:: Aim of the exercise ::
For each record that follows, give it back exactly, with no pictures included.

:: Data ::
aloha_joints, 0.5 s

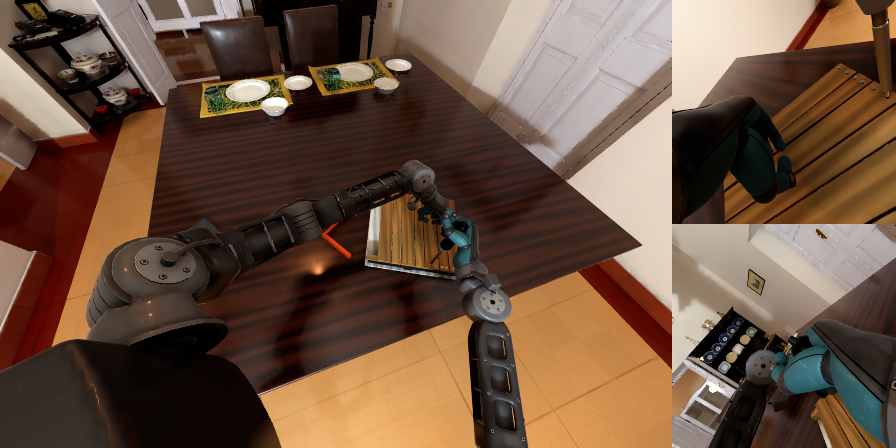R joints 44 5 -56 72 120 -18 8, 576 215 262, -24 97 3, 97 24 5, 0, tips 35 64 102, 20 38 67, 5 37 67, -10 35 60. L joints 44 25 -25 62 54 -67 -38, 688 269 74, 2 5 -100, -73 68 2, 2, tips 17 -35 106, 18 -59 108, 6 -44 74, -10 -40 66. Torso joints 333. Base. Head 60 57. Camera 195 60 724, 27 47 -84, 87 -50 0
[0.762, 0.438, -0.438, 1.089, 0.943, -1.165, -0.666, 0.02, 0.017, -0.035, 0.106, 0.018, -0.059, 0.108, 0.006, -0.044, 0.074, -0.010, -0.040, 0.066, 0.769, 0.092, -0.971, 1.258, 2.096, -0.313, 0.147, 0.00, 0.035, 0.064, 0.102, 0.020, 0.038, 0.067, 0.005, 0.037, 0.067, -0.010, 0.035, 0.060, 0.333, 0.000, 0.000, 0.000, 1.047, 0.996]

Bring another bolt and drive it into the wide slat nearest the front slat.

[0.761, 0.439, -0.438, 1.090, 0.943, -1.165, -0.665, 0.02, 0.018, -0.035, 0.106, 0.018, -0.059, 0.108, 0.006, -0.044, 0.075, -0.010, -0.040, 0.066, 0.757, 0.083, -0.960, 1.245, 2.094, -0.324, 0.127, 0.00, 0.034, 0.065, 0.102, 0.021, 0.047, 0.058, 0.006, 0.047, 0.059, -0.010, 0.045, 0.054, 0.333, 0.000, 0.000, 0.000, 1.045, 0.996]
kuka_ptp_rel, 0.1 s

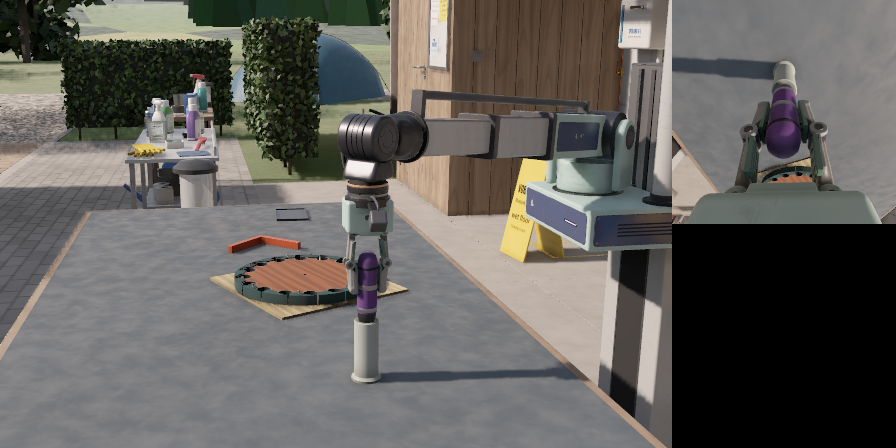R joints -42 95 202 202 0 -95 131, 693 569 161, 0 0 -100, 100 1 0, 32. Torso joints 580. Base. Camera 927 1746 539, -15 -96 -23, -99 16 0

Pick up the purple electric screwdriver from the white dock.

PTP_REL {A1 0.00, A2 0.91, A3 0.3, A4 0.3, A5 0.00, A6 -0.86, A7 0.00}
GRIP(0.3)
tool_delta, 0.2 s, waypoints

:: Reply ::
aloha_joints, 0.5 s

R joints 44 5 -56 72 120 -18 8, 576 215 262, -24 97 3, 97 24 5, 0, tips 35 64 102, 20 38 67, 5 37 67, -10 35 60. L joints 44 25 -25 62 54 -67 -38, 688 269 74, 2 5 -100, -73 68 2, 2, tips 17 -35 106, 18 -59 108, 6 -44 74, -10 -40 66. Torso joints 333. Base. Head 60 57. Camera 195 60 724, 27 47 -84, 87 -50 0
[0.762, 0.438, -0.438, 1.089, 0.943, -1.165, -0.666, 0.02, 0.017, -0.035, 0.106, 0.018, -0.059, 0.108, 0.006, -0.044, 0.074, -0.010, -0.040, 0.066, 0.769, 0.092, -0.971, 1.258, 2.096, -0.313, 0.147, 0.00, 0.035, 0.064, 0.102, 0.020, 0.038, 0.067, 0.005, 0.037, 0.067, -0.010, 0.035, 0.060, 0.333, 0.000, 0.000, 0.000, 1.047, 0.996]

Bring another bolt and drive it into the wide slat nearest the front slat.

[0.761, 0.439, -0.438, 1.090, 0.943, -1.165, -0.665, 0.02, 0.018, -0.035, 0.106, 0.018, -0.059, 0.108, 0.006, -0.044, 0.075, -0.010, -0.040, 0.066, 0.757, 0.083, -0.960, 1.245, 2.094, -0.324, 0.127, 0.00, 0.034, 0.065, 0.102, 0.021, 0.047, 0.058, 0.006, 0.047, 0.059, -0.010, 0.045, 0.054, 0.333, 0.000, 0.000, 0.000, 1.045, 0.996]
kuka_ptp_rel, 0.1 s

R joints -42 95 202 202 0 -95 131, 693 569 161, 0 0 -100, 100 1 0, 32. Torso joints 580. Base. Camera 927 1746 539, -15 -96 -23, -99 16 0

Pick up the purple electric screwdriver from the white dock.

PTP_REL {A1 0.00, A2 0.91, A3 0.3, A4 0.3, A5 0.00, A6 -0.86, A7 0.00}
GRIP(0.3)
tool_delta, 0.2 s, waypoints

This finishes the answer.